Savaşı, siyasi bir kararla başlattılar. Çanakkale’yi geçebilmeleri için mayınları temizlemeleri gerekiyordu. Bunun için de kıyıda üslenmiş topçuları susturmaları gerekiyordu. Yani Gelibolu Yarımadası’na bu maksatla kara harekatı yapmaları gerekiyordu. Bu harekatı yapmadan paldır küldür denize hücum ettiler ve Boğazları geçmeye kalktılar. Fakat bu girişimlerinde top atışına maruz kaldılar. Manevra yaparak atışlardan uzaklaşmaya çalıştılar ve bu esnada mayınlı sahalara girdiler. Boğaz’ın girişinde değil ama en dar yerlerine doğru on mayın hattımız vardı. Bunlara ek olarak Nusret Mayın Gemisi, 8 Mart’ta Erenköy kıyısı yakınlarına 26 mayın döktü.
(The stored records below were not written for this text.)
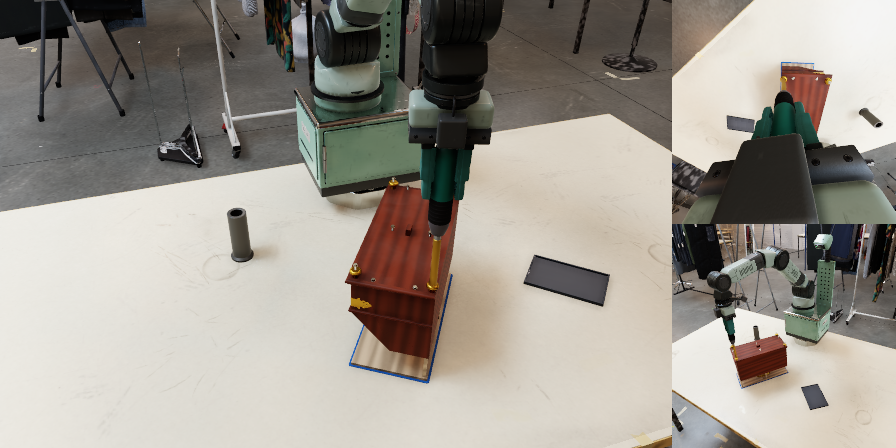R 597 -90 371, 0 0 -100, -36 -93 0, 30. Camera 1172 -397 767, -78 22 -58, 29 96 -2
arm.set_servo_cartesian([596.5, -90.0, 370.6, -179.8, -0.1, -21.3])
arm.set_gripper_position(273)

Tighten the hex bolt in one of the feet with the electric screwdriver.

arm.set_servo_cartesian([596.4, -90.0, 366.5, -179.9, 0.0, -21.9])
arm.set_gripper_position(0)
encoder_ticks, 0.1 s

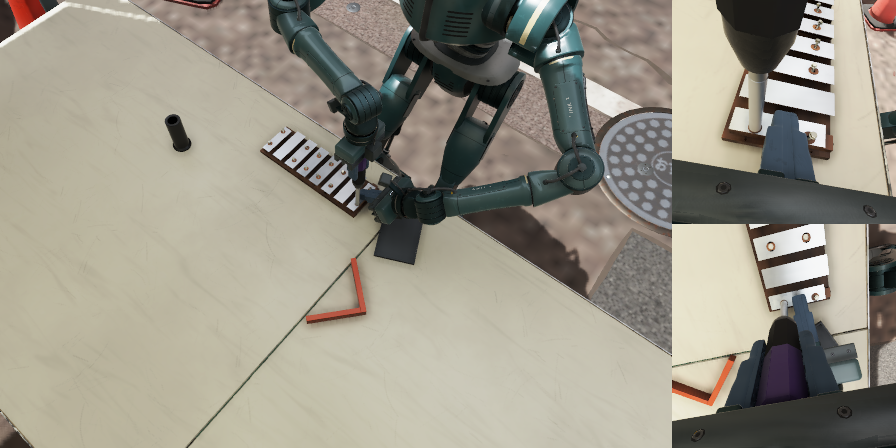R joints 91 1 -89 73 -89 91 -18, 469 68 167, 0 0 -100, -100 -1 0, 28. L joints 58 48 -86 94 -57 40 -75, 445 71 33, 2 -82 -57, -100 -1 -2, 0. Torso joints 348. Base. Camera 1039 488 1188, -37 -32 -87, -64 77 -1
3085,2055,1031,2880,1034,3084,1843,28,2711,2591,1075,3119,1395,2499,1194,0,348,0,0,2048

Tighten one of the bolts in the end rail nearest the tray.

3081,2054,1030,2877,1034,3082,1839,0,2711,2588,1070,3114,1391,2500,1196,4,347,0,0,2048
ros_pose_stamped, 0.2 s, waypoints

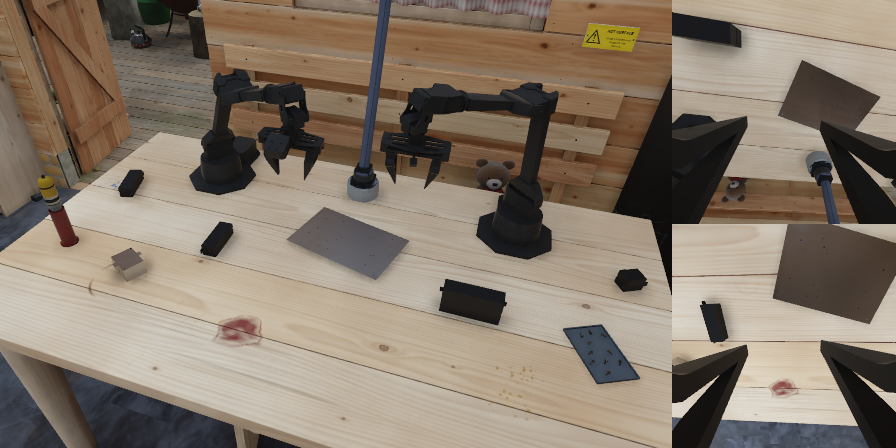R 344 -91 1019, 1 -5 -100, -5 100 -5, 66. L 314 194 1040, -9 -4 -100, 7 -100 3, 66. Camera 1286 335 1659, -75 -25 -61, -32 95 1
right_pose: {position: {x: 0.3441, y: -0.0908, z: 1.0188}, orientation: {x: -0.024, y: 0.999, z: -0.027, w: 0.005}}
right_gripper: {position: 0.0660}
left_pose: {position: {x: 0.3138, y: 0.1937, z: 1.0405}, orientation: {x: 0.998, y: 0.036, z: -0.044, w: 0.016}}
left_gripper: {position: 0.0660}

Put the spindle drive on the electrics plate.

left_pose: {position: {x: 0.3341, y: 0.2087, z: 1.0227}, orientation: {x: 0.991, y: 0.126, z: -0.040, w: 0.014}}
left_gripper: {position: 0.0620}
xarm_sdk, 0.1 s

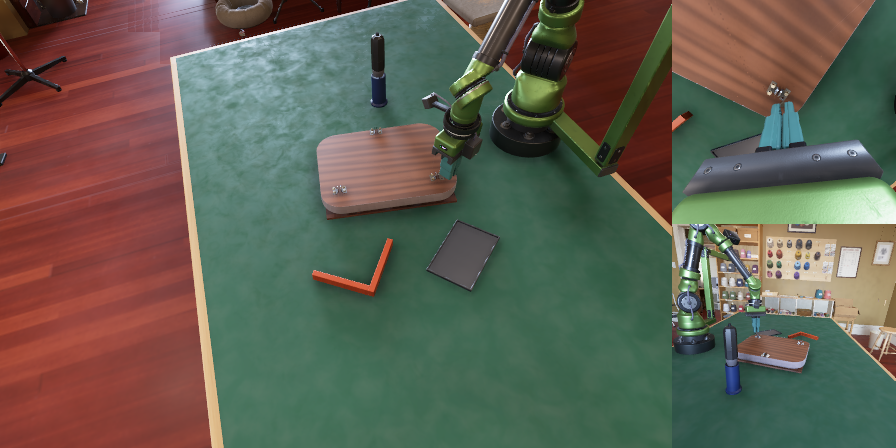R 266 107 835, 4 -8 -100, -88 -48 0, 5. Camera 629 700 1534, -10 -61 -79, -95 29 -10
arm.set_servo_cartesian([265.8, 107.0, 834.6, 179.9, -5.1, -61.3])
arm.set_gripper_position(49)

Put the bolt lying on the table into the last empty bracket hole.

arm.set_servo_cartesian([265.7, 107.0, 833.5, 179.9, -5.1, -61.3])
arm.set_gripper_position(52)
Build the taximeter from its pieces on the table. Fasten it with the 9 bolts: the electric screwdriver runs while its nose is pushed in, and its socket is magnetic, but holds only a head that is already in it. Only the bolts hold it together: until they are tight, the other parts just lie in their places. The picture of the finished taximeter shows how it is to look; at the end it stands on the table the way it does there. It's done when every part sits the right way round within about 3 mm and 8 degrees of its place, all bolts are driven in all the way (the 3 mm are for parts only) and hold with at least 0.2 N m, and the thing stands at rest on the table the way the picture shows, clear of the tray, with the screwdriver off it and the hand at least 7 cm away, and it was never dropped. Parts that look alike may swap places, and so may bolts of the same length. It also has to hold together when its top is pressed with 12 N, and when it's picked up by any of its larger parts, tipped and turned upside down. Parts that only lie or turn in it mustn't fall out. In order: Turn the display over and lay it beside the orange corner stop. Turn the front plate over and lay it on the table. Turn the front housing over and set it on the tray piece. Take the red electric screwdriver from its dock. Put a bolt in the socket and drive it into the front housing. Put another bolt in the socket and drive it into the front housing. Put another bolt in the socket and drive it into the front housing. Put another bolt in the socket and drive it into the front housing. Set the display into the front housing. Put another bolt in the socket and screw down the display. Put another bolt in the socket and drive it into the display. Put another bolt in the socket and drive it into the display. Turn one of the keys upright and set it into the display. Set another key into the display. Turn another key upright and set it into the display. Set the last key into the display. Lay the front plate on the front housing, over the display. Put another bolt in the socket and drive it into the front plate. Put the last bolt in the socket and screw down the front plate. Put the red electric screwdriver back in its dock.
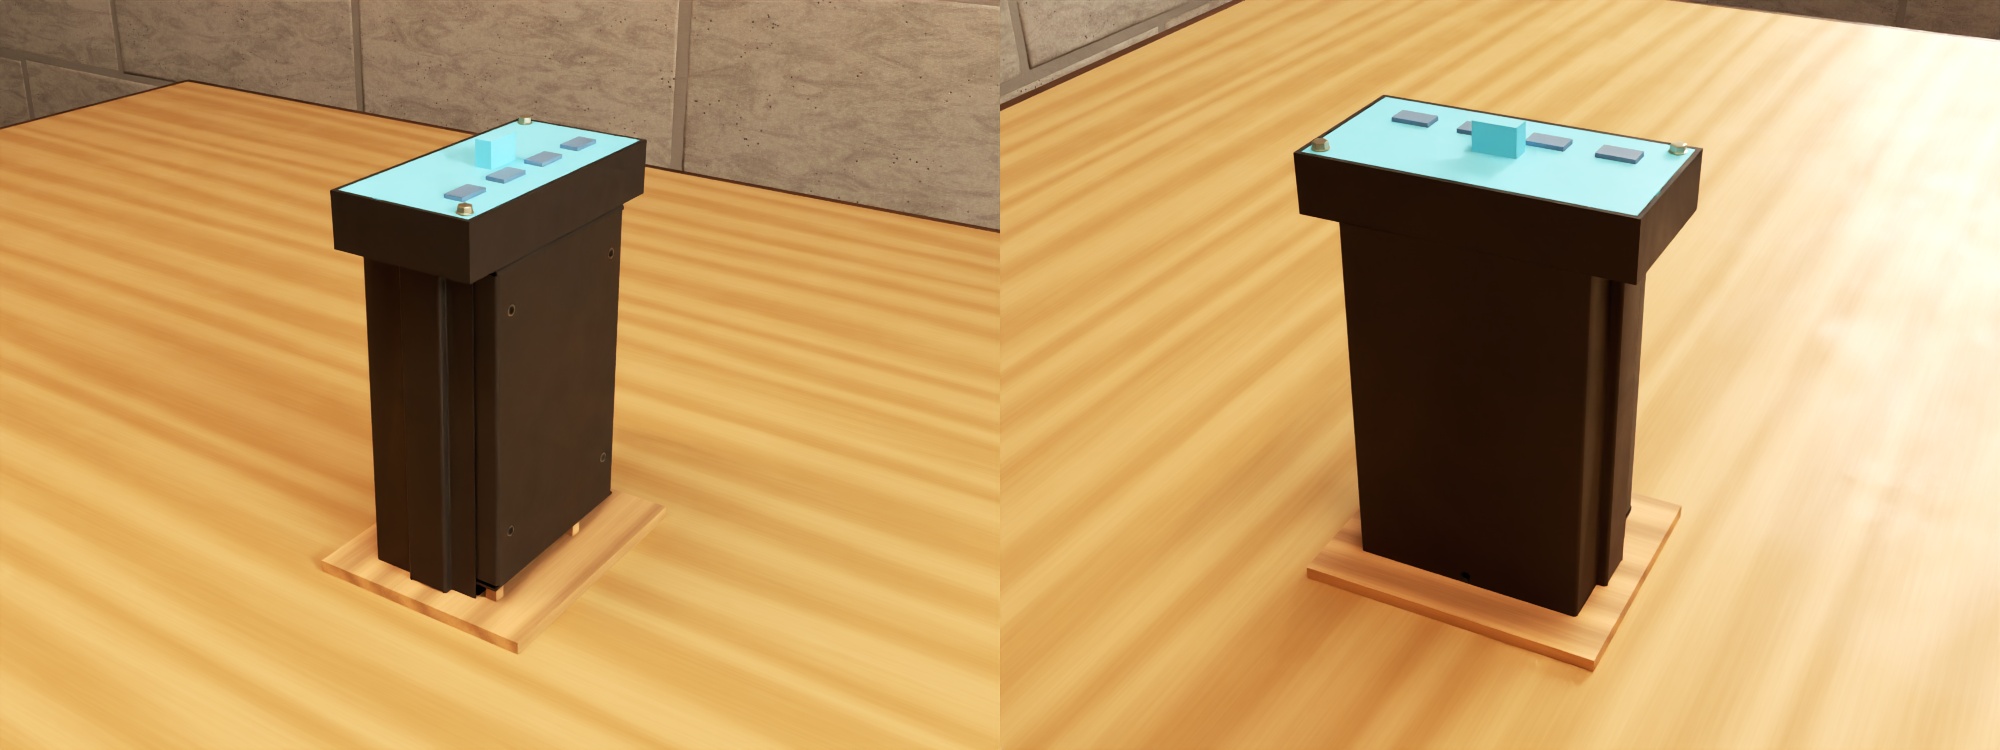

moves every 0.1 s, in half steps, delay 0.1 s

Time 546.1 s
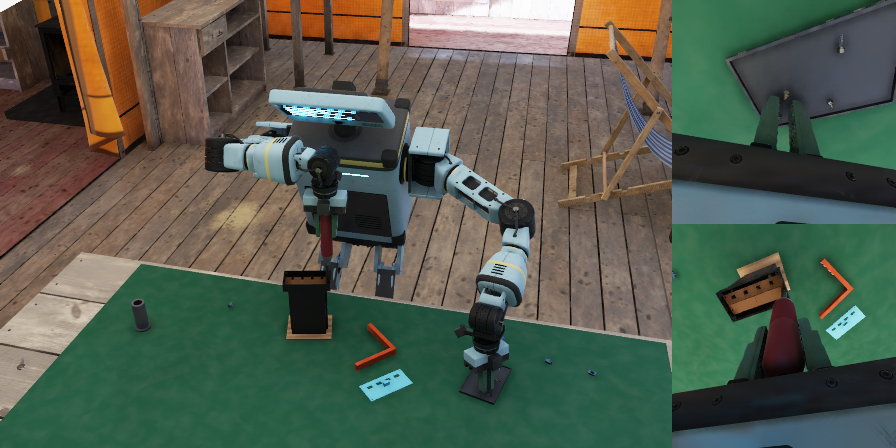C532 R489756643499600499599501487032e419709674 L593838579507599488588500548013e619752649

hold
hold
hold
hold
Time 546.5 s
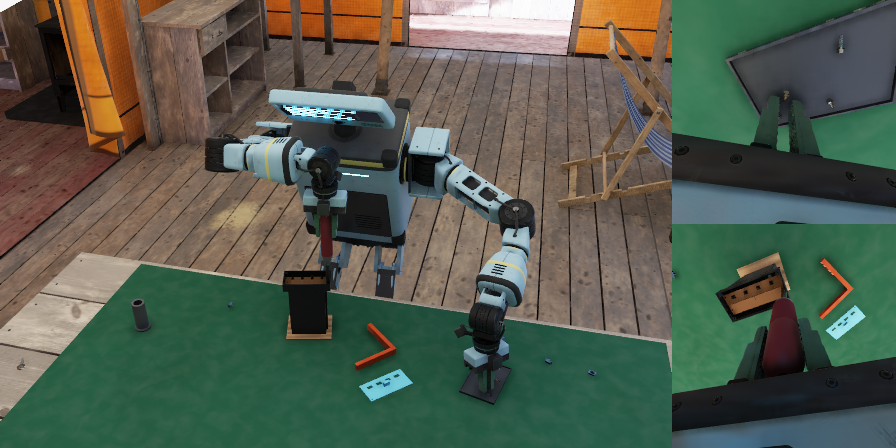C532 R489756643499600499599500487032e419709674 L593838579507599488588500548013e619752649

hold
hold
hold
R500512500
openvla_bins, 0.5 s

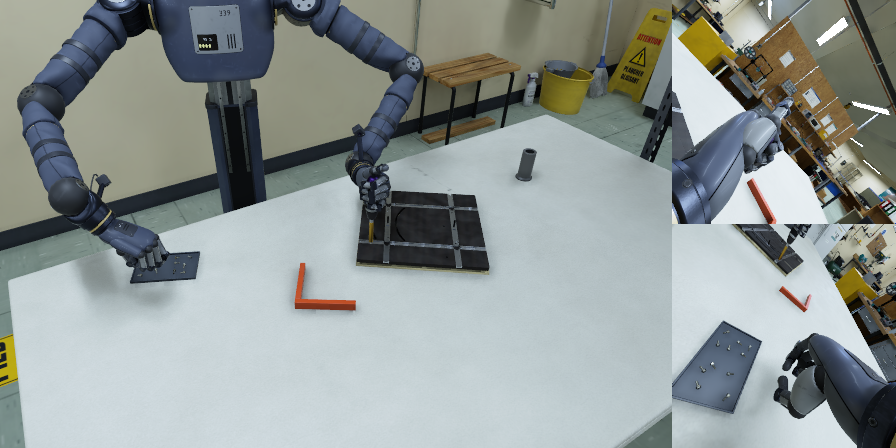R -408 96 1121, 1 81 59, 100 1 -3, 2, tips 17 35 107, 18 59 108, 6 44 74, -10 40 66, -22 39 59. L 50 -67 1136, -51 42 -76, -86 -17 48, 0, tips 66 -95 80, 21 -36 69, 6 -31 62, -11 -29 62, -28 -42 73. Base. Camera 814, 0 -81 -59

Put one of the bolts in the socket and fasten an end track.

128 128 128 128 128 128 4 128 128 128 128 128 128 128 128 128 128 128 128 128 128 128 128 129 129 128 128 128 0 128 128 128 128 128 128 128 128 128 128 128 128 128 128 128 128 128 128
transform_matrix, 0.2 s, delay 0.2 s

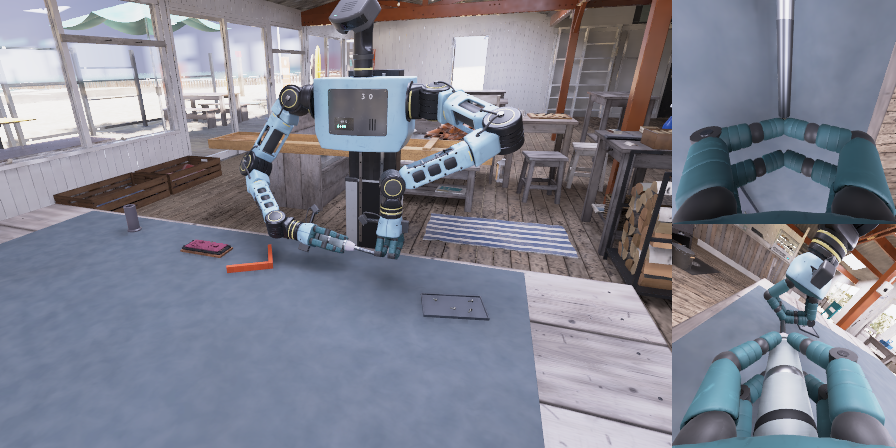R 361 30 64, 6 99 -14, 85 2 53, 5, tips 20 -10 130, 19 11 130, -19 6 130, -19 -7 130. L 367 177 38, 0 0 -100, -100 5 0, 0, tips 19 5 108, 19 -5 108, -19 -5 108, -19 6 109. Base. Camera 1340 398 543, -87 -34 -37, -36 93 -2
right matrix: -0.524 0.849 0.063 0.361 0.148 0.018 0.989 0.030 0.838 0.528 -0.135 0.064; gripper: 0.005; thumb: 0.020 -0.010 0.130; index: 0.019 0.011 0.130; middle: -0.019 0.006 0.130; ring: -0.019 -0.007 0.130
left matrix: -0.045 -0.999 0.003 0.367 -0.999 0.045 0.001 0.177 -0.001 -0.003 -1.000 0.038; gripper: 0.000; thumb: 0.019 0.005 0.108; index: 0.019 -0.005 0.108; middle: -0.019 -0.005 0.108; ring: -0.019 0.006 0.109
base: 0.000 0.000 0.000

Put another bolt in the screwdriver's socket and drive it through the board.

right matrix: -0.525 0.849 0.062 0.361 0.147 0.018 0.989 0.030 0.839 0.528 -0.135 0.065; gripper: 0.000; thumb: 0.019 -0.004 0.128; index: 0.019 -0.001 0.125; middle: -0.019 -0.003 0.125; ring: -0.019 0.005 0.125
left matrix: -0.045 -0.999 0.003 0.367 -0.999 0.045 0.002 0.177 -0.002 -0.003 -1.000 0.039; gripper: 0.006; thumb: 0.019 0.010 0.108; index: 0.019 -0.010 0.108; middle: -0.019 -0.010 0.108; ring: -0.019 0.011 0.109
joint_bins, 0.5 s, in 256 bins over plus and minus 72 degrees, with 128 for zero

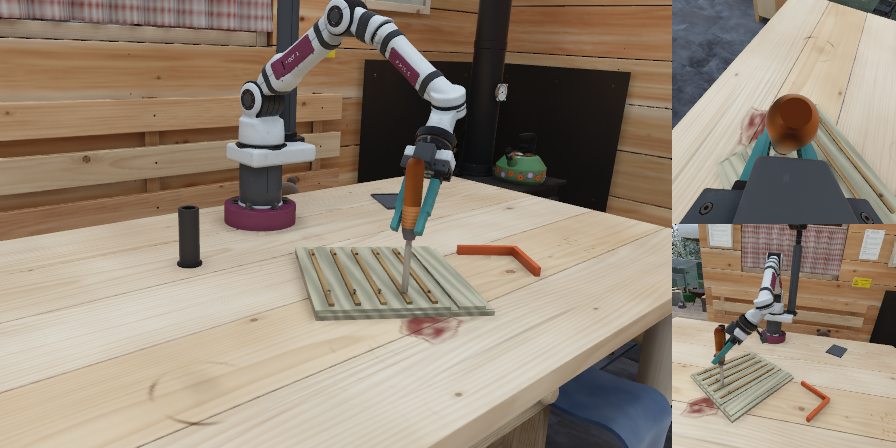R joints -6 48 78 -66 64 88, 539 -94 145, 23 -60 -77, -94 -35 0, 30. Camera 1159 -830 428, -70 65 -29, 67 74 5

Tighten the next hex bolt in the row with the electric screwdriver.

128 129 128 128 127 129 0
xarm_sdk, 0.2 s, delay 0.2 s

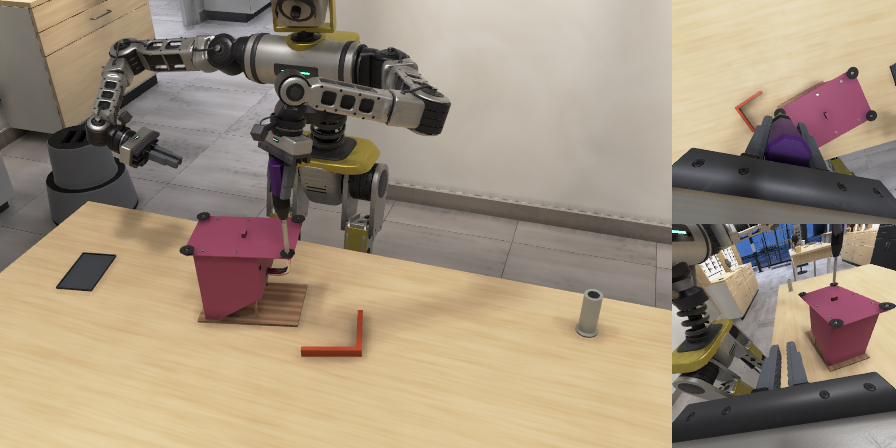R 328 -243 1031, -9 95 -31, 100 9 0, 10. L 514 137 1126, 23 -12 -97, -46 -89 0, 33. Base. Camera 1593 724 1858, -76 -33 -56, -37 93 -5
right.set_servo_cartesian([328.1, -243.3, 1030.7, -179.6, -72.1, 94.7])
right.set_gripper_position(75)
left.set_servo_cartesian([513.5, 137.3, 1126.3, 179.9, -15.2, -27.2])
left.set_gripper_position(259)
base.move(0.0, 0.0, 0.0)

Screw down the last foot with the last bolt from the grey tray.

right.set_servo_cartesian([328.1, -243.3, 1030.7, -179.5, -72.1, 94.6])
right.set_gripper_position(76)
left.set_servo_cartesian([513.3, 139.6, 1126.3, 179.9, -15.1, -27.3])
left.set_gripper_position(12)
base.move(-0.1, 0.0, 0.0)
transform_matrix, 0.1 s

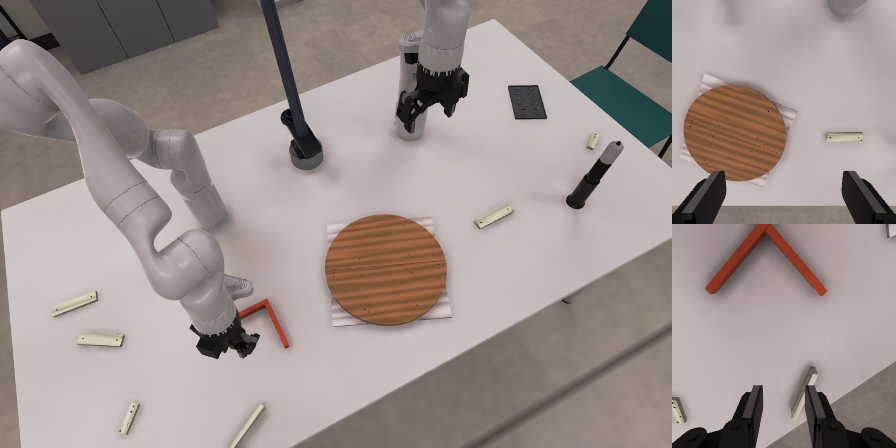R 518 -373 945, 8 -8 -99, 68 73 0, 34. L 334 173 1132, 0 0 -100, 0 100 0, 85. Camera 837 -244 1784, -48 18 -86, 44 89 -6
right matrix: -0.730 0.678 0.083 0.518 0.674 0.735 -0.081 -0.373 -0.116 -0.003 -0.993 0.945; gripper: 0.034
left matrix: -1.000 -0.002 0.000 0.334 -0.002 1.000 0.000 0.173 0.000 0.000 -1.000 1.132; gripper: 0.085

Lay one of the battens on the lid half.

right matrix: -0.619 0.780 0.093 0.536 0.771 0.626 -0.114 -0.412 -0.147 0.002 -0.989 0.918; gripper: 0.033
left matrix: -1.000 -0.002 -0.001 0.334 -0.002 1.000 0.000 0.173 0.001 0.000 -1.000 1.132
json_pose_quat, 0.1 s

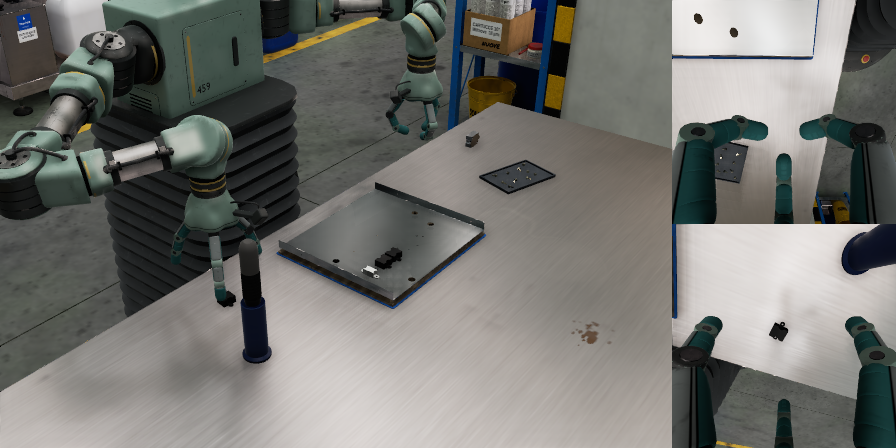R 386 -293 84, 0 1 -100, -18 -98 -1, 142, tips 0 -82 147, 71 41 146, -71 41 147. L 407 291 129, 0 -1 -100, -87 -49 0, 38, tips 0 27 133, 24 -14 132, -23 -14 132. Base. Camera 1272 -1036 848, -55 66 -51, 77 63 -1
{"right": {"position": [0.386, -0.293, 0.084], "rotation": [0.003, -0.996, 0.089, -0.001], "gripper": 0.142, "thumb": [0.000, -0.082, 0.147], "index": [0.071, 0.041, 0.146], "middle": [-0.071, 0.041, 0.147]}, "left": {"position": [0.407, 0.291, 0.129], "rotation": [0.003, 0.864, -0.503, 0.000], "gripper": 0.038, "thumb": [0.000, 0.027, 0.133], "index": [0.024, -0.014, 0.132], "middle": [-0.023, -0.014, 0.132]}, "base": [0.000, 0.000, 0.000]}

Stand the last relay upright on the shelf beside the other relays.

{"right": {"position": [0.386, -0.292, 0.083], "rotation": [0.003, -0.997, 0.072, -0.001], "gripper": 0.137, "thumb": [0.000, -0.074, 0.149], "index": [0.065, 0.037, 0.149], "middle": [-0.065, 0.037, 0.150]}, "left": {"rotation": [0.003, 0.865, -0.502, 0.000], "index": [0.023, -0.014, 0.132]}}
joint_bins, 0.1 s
Bu mayınlara doğru İngiliz donanma unsurları manevra yapınca hem topçu ateşinden zayiat verdiler, hem de mayınlara çarptılar. İtilaf güçlerinin üç büyük gemisi yani Ocean, Irresistible ve Bouvet, top atışı ve mayınlar sebebiyle battı. Bu gemileri kaybettiler. O gemiler Boğaz’ın derinliklerine gömüldü. Arkasından geri çekildiler ve denizden zorlamayla İstanbul’a gidilemeyeceği anlaşılınca kara harekatına giriştiler. Bu kara harekatını hemen yapmak mümkün değildi. Bunun için birlikleri tertiplediler ve ancak 25 Nisan bu harekat için uygun oldu.
25 Nisan’da askeri açıdan çok doğru bir şekilde hem Seddülbahir hem de Kabatepe bölgesine kuvvetler çıkardılar. Harekatın hedefi Kilitbayır Platosu’ydu. Bir an önce kıyıdaki topçuları imha etmek, mayınları temizlemek ve donanmayla İstanbul’a doğru hareket etmek istediler. Fakat o gün Seddülbahir’de önemli bir dirençle karşı karşıya kaldılar. Güneyde beş ayrı bölgeye çıkarma yaptılar. Bunlardan bir tanesi Pınariçi Koyu. Onların planlarında ‘Y Plajı’ diye geçer. Oraya çıkardıkları birliklerin aslında o gün önleri çok açıktı. Hedefleri olan Alçıtepe’ye o gün ulaşabilirlerdi. Fakat başlarında bulunan komutanlar inisiyatif kullanamadı. İnisiyatif kullanılamayınca diğer bölgelerinde pek başarılı olamadılar.
Bu bölgede hem 26. Alay Komutanı’nın hem 3. Tabur Komutanı’nın hem de onların emrinde çarpışan askerlerimizin büyük emeği ile Seddülbahir bölgesine yapılan çıkarma, İtilaf güçleri için bir kabusa dönüştü. İlk hedefledikleri Alçıtepe’ye 9 ay boyunca ulaşamadılar. 25 Temmuz günü Fransızlar aldatma maksadıyla bir çıkarma yapmıştı ama onları geri çektiler. Seddülbahir onlar için artık sonuç elde edemeyecekleri bir alana dönüştü. Ama Kabatepe bölgesinde büyük bir şans elde ettiler. Karşılarında yeteri kadar kuvvet yoktu.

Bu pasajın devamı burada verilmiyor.